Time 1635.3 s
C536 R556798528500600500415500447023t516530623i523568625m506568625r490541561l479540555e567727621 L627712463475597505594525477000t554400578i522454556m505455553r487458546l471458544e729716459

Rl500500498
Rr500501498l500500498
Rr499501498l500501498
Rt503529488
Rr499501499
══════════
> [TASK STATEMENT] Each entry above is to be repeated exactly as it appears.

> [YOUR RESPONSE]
Time 1635.3 s
C536 R556798528500600500415500447023t516530623i523568625m506568625r490541561l479540555e567727621 L627712463475597505594525477000t554400578i522454556m505455553r487458546l471458544e729716459

Rl500500498
Rr500501498l500500498
Rr499501498l500501498
Rt503529488
Rr499501499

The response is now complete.